Now the worst thing I fear is that Bernie will recommit to supporting Biden against Trump, as he has promised to do and did with Clinton in 2016, while not offering any substantial near-term or long-term alternative to the Democratic Party. This is especially discouraging since Bernie will certainly not be able to run for president again, and no other serious left-wing candidate with his decades-long record and extraordinary political talents will be able to run for president again for at least a decade.

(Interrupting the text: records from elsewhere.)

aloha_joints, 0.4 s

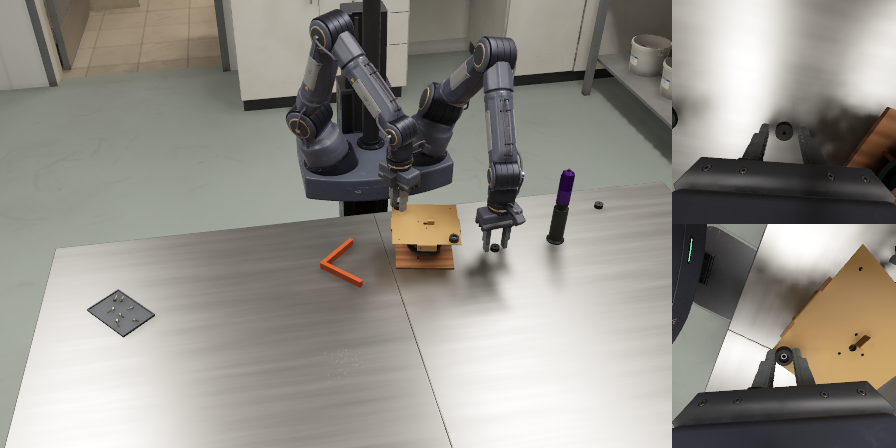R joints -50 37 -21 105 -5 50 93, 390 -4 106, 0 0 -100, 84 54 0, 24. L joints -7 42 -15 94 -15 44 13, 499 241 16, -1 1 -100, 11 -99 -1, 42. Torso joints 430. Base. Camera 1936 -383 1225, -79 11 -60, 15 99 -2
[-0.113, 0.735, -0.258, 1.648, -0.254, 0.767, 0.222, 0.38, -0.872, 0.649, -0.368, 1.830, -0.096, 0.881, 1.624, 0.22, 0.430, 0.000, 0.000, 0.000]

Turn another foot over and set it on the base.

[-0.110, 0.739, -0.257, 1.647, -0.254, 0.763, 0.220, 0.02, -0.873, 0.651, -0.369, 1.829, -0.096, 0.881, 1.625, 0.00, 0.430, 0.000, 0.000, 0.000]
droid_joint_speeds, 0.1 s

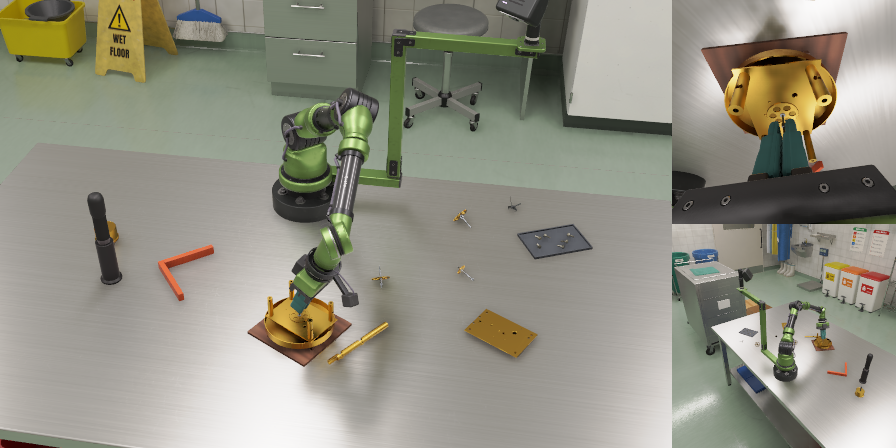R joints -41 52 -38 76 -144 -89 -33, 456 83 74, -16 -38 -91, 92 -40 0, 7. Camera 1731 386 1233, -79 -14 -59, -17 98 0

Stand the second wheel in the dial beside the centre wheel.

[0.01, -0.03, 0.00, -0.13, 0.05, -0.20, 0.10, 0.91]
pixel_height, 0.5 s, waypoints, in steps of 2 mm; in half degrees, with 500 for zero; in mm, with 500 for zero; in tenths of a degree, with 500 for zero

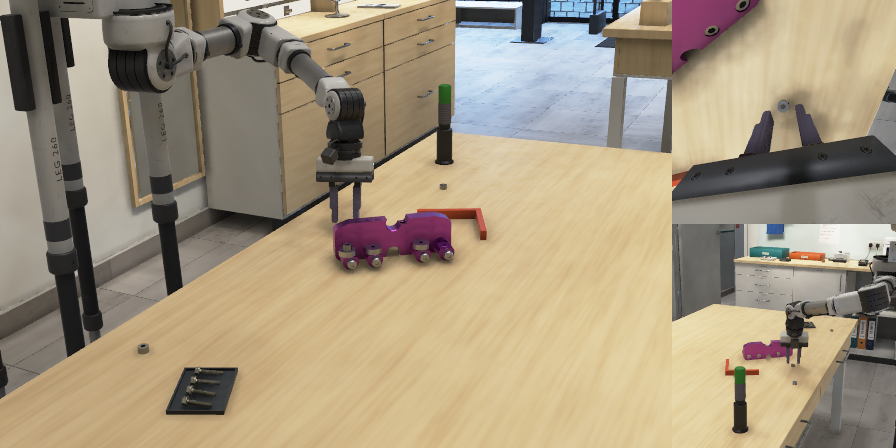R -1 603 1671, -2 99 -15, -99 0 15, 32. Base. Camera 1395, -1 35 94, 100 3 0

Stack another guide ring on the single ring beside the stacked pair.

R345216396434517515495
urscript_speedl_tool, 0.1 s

8. Bernie said today (April 8)  that he dropped out because he has no path to winning the nomination by accumulating a majority of delegates, and because a losing campaign distracts from coronavirus response. I think this is a poor explanation. His campaign apparatus, even as it has become clear he can’t win, has already become the best tool we have to fight both Trumpism and neoliberalism, and therefore the best tool we have to organize for a worker-centered Covid-19 bailout. Why? First, this is true because of the enormous amount of ideological and organizational groundwork Bernie’s campaign and the movements who support him have laid for Medicare for All and opposition to austerity and privatization. Second, Bernie has continued to use his platform to agitate for demands around coronavirus while actively fighting for legislation and amendments in Congress like the unemployment benefits he won through a hard fight on the floor of the Senate. It’s unlikely he would have had such success had he not also had such a large movement and well-funded independent political organization (his presidential campaign) backing him. 

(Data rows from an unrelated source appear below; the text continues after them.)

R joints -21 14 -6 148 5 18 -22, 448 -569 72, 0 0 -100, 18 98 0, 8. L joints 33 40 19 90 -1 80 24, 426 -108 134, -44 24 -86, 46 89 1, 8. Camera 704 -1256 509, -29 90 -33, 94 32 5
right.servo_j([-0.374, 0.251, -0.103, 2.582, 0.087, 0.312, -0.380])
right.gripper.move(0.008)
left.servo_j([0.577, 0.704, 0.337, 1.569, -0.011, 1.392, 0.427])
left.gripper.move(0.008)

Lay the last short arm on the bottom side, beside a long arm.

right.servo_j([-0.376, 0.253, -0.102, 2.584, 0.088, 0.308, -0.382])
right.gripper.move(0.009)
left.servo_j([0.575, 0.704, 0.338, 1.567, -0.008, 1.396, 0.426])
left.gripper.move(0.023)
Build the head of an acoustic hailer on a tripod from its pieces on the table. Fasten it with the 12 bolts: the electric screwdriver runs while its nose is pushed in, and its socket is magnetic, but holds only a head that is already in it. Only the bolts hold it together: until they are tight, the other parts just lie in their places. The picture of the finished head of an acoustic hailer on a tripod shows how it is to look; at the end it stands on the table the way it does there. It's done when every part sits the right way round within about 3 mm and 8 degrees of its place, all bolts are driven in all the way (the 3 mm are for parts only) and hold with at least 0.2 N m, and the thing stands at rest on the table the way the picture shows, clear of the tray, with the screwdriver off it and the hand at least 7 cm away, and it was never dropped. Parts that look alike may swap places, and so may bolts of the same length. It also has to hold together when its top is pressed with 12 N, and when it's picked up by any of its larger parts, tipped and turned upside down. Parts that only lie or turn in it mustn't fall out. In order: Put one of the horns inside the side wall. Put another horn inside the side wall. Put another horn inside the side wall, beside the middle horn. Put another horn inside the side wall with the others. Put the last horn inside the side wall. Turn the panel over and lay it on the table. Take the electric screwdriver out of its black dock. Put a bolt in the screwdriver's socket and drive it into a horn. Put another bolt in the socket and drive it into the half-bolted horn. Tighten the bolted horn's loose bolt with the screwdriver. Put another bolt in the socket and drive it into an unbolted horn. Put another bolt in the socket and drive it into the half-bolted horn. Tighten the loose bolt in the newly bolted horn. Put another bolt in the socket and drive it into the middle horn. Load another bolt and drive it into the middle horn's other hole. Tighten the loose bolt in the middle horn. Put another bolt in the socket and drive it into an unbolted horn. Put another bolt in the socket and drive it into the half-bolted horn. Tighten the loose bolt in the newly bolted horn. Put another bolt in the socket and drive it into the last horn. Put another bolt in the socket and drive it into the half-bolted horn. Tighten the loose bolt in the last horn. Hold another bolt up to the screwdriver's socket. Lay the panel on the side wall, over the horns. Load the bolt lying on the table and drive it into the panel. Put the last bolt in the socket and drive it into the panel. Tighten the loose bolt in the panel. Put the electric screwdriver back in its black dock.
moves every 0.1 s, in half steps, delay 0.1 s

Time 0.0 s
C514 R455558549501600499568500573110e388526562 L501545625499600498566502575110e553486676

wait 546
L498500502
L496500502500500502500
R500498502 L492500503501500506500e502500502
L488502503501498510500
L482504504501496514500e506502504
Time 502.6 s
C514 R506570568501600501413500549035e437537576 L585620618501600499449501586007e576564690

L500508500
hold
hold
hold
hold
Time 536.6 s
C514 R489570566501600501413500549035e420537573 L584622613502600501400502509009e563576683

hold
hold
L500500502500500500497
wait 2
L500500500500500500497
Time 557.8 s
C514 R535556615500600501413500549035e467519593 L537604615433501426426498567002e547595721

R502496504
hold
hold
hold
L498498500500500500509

And third, speaking of his campaign organization, it’s the only nationwide working-class political organization, funded with millions of dollars by millions of worker-donors, with hundreds of staff and at least tens of thousands of activists, completely independent of the Democratic Party establishment and their hangers-on. Besides Bernie’s 2020 campaign, there is no other organization that can cohere these activists, leftwing unions, prominent leftwing leaders like Alexandria Ocasio-Cortez and Nina Turner, activist organizations like Sunrise Movement, and a long list of celebrity backers like Cardi B and Rob Delaney. And Bernie has been using this massive infrastructure to directly support workplace organizing during the COVID crisis (e.g. demanding workers at Amazon get higher pay) and other movement activism. This organization is the closest thing that the working class has had to its own national mass party in at least several generations. If the disappointing Our Revolution is any hint of what to expect in terms of organization after his campaign organization is dismantled, we will be left without this incredible organization. And by keeping his campaign going, he can still force the political establishment to reckon with his ideas, since he would have yet to have endorsed Biden — and thus given away all his bargaining chips as a left-wing leader. Of course, this leverage has been reduced since the onset of social distancing and a new “Bernie blackout” has started in the media, but it’s still far more than what I fear he will have once he withdraws. Without Bernie’s campaign continuing on as it has, our side will be even weaker as we fight against trillions in bailouts to corporations while thousands of poor people die every day and millions are put out of work.

9. To continue organizing and fighting at the scale and depth necessary, we need Bernie to convert his now-suspended campaign into a permanent national political organization. Socialists, Bernie supporters, leftwing unions, and other organizations and prominent figures that supported Bernie should be calling on Bernie to do this ASAP, before he gives away all his bargaining chips and dismantles this incredible, historic infrastructure for good.

If Bernie himself won’t do this, then the organizations and leaders that comprise the broader movement, including DSA, should come together and quickly begin discussions on how to — to the best of our combined ability — recreate important parts of Bernie’s campaign, including the networks of union members and college students, the incredible media apparatus (Hear the Bern, the video and social media team), and fundraising operations.